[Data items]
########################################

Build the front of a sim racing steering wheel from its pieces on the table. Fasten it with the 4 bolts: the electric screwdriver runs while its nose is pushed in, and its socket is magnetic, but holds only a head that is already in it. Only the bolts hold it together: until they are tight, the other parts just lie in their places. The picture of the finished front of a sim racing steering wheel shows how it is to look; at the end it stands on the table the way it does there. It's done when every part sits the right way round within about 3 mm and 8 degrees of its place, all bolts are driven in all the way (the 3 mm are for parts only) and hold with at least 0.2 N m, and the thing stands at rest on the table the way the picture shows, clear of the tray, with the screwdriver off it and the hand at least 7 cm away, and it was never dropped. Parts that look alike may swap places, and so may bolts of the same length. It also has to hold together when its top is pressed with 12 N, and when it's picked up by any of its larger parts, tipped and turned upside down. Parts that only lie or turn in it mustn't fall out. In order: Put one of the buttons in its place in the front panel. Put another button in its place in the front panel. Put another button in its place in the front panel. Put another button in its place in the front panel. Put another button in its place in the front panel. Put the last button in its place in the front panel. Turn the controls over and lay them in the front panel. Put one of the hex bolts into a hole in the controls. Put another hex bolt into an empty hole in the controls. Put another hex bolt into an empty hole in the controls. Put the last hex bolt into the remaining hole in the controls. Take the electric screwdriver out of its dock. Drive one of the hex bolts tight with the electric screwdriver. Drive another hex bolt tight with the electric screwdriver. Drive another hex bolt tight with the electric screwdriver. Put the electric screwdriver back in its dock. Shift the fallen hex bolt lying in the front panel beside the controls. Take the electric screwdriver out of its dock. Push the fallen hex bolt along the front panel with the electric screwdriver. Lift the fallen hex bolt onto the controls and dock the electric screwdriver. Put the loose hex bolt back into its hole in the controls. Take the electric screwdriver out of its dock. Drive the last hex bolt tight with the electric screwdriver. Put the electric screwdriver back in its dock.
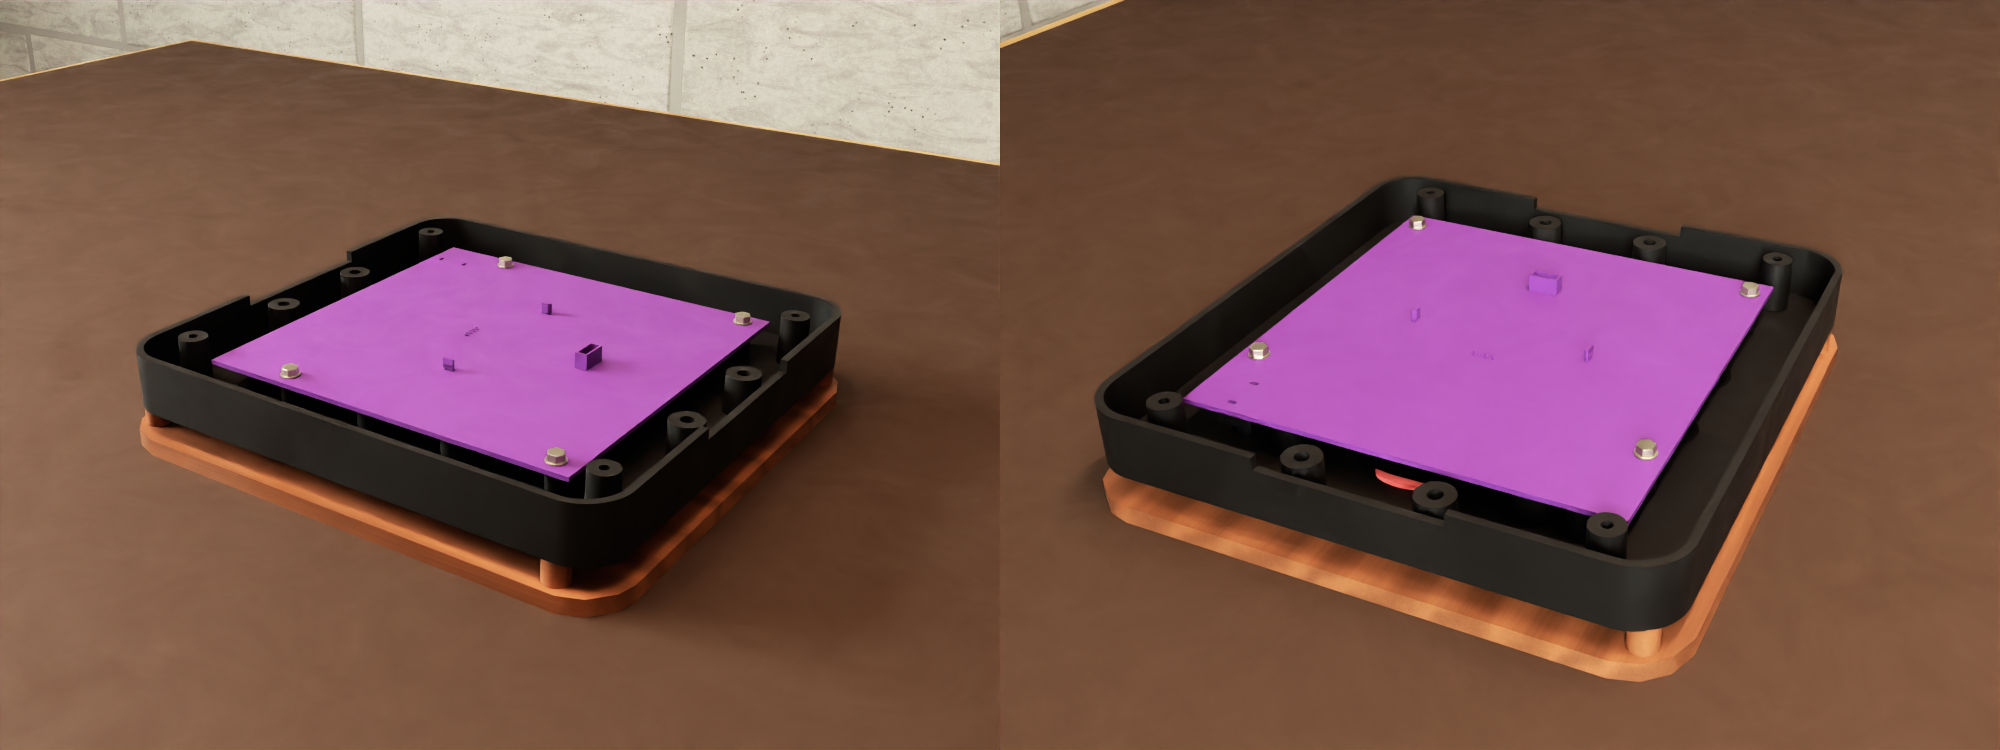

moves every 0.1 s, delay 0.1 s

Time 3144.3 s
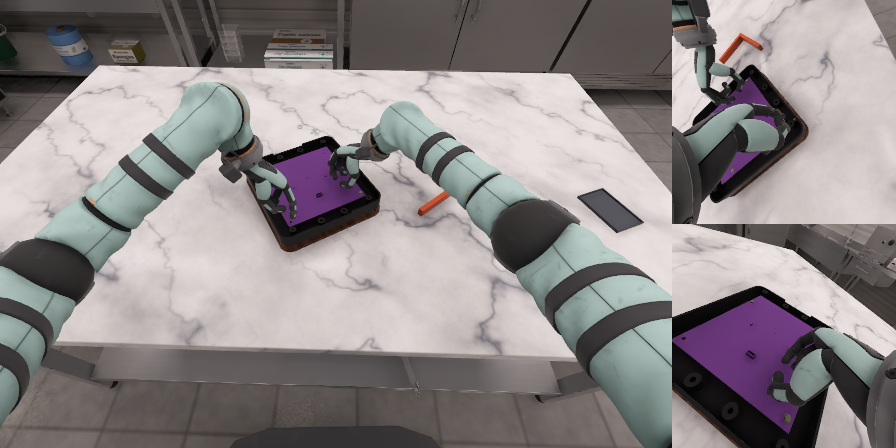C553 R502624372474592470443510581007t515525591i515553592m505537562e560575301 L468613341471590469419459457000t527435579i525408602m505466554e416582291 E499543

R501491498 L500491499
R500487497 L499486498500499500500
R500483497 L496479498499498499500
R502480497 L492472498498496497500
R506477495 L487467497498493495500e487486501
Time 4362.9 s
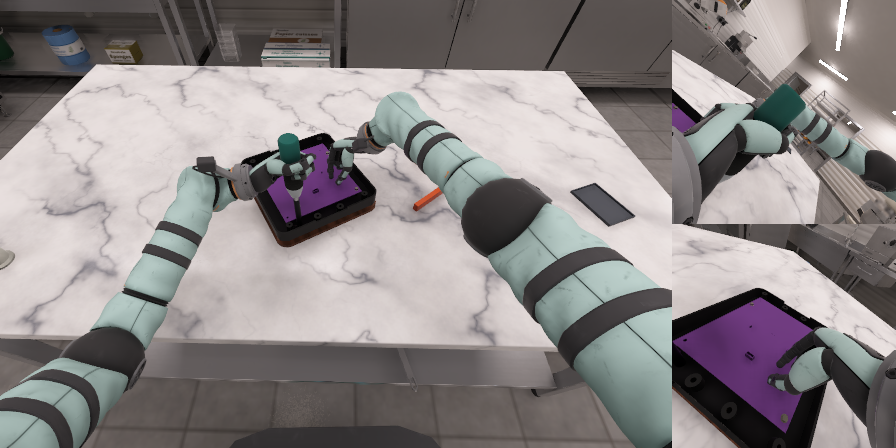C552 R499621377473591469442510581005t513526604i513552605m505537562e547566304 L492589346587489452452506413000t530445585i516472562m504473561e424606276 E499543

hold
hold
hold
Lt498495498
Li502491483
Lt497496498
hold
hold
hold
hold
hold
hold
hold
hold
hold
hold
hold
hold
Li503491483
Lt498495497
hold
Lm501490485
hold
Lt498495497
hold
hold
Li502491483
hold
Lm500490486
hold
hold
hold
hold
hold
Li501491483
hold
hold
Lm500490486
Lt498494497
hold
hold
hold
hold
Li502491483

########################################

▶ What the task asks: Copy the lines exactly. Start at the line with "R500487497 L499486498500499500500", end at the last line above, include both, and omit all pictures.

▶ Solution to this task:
R500487497 L499486498500499500500
R500483497 L496479498499498499500
R502480497 L492472498498496497500
R506477495 L487467497498493495500e487486501
Time 4362.9 s
C552 R499621377473591469442510581005t513526604i513552605m505537562e547566304 L492589346587489452452506413000t530445585i516472562m504473561e424606276 E499543

hold
hold
hold
Lt498495498
Li502491483
Lt497496498
hold
hold
hold
hold
hold
hold
hold
hold
hold
hold
hold
hold
Li503491483
Lt498495497
hold
Lm501490485
hold
Lt498495497
hold
hold
Li502491483
hold
Lm500490486
hold
hold
hold
hold
hold
Li501491483
hold
hold
Lm500490486
Lt498494497
hold
hold
hold
hold
Li502491483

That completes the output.